Viviane Maria Rodrigues


Teoria Positivista
Objetivos de aprendizagem
Ao final deste texto, você deve apresentar os seguintes aprendizados:

n Refletir sobre a relação da Teoria Positivista com o Serviço Social brasileiro.


n Identificar os processos de trabalho do assistente social a partir da
Teoria Positivista.
n Reconhecer os limites e as possibilidades do Serviço Social quando se
utilizou da Teoria Positivista nos seus processos de trabalho.

Introdução
Neste texto, você vai conhecer a Teoria Positivista, vai estudar o conceito
e a influência desta teoria no Serviço Social brasileiro, especialmente
no processo de institucionalização dessa disciplina.
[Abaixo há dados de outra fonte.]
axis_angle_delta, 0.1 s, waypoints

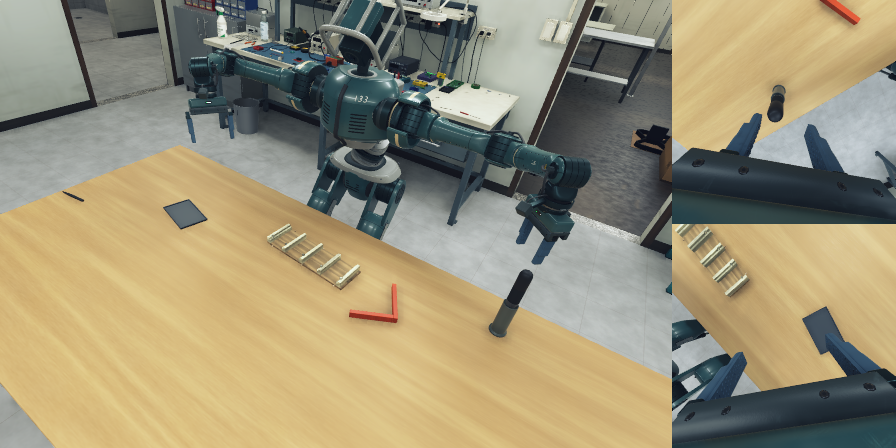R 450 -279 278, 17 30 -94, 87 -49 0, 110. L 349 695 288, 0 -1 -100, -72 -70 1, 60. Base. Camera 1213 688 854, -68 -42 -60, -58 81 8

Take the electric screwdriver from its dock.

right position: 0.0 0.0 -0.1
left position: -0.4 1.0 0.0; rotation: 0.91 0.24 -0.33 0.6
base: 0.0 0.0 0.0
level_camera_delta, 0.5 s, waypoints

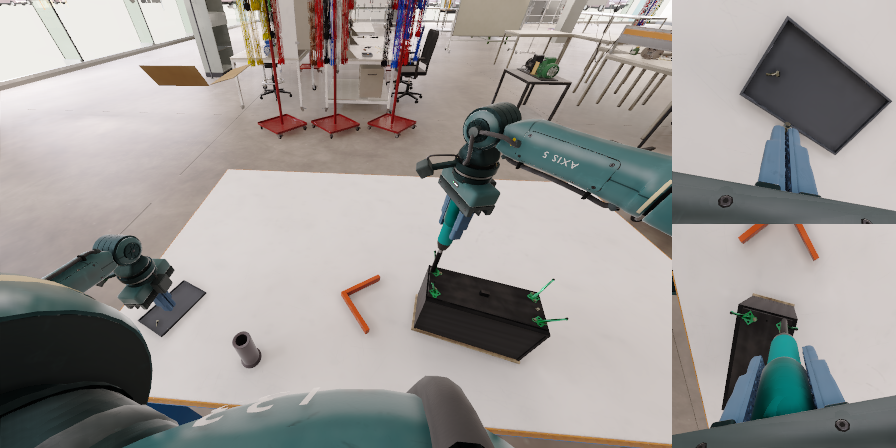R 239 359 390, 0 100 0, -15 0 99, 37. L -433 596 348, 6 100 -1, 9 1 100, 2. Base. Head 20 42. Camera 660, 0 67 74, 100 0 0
Além disso, vai ver
quais são os limites e as possibilidades da Teoria Positivista aplicada ao
Serviço Social.

Relação da Teoria Positivista


com o Serviço Social brasileiro
A Teoria Positivista surgiu na França, no início do século XIX. Ela é baseada
nos ensinamentos de Auguste Comte e ganhou força na Europa em meados
do século XIX e início do século XX, quando também chegou ao Brasil.
Com as transformações no cenário político, econômico e social viven-
ciadas no Brasil nos anos 1940, também houve uma mudança considerável
no Serviço Social brasileiro. Essa alteração se deu por meio da modificação
da filosofia adotada na atuação profissional. Com a aproximação do Serviço
Social americano, a partir da década de 1940, o Brasil travou contato com
propostas de trabalho permeadas pela teoria social positivista.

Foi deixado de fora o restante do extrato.